Japanese tech titan SoftBank Group disclosed Tuesday that its profit rallied 12 percent in the quarter to June as the group's investments provided it additional income, including revenues from its shares in U.S. telecoms firm, T-Mobile.
As a result of the quarterly rally, the Japanese investment and telecoms company said its total profits climbed to $12 billion (1.26 trillion yen), advancing from 1.1 trillion yen in the previous year.
The strong performance is welcome news for CEO Masayoshi Son, who has faced growing disapproval for his business strategy after Softbank's recent record declines.
Softbank's rally is largely down to increasing market valuations of its Vision Fund-backed investment in Slack and Uber, whose stock prices grew in the April-June quarter as tech stocks advanced despite massive lockdowns brought about by the coronavirus pandemic.
The group's latest fiscal year began in April when tech shares soared and its own stock price ballooned following a $23 billion share buyback agreement.
Son disclosed the group already has secured almost all the $41 billion (4.5 trillion yen) it had pledged to achieve within a year through asset sales, but he recognizes there are concerns regarding a resurgence of the pandemic.

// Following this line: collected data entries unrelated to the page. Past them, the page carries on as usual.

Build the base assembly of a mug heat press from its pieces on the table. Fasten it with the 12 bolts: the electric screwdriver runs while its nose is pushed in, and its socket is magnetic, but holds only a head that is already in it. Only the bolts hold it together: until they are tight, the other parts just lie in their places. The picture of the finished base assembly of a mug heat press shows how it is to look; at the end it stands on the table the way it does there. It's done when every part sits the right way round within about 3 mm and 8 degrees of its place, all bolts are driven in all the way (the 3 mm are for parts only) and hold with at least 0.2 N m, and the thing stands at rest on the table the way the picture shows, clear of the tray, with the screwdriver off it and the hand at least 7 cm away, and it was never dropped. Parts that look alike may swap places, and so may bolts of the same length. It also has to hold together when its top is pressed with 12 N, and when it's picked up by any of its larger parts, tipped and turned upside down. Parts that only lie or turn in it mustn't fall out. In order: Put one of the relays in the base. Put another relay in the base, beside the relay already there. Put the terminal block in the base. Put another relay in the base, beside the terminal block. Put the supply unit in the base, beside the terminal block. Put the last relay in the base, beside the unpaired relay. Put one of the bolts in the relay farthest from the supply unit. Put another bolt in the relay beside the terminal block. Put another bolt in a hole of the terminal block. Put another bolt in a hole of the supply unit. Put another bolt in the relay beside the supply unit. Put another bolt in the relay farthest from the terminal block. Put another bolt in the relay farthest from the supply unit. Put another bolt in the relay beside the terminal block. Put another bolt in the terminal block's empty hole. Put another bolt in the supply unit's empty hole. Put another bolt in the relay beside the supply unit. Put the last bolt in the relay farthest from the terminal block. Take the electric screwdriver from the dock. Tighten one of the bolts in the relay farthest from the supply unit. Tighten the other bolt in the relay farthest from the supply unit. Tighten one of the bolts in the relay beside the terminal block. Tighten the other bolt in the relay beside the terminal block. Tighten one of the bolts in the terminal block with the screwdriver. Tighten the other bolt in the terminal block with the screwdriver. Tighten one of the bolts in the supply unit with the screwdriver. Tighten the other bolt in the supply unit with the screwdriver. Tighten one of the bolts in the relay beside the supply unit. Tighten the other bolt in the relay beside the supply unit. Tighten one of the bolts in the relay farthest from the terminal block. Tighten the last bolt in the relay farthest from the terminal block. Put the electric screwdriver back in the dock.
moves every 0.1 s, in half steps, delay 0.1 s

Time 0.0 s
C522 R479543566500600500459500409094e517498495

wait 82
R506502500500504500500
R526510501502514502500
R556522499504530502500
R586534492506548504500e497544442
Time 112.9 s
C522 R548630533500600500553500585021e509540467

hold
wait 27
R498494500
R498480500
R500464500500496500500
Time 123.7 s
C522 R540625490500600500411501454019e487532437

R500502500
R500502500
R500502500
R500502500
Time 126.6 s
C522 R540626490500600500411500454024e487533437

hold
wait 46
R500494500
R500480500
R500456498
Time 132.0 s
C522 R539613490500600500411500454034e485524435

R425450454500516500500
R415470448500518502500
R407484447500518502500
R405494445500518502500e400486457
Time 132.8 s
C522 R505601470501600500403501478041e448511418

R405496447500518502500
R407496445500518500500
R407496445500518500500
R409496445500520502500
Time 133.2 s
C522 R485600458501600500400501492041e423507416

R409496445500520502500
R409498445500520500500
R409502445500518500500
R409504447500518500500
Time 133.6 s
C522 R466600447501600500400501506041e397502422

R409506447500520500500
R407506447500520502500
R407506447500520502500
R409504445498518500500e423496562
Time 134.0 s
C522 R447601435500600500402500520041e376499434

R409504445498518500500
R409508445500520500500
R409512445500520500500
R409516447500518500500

SoftBank announced earlier that it was forming a new affiliate unit to conduct COVID-19 clinical trials and would prioritize its workers and staff of the SoftBank Hawks baseball team.
Meanwhile, Softbank's Vision Fund's results have been further lifted by fresh IPOs in the U.S. Housing insurance company Lemonade, which SoftBank supported with a $300 million funding, is now worth more than $1 billion.
SoftBank said it is also looking into a sale of British semiconductor developer Arm Holdings, one of Softbank's most prominent assets, The Wall Street Journal said.
Brightstar Corp., a U.S. wireless service operator, also comprises Softbank's diverse portfolio of assets. Meanwhile, SoftBank registered a loss in the year ended March. The company did not offer an estimate for the current fiscal year ending in March next year.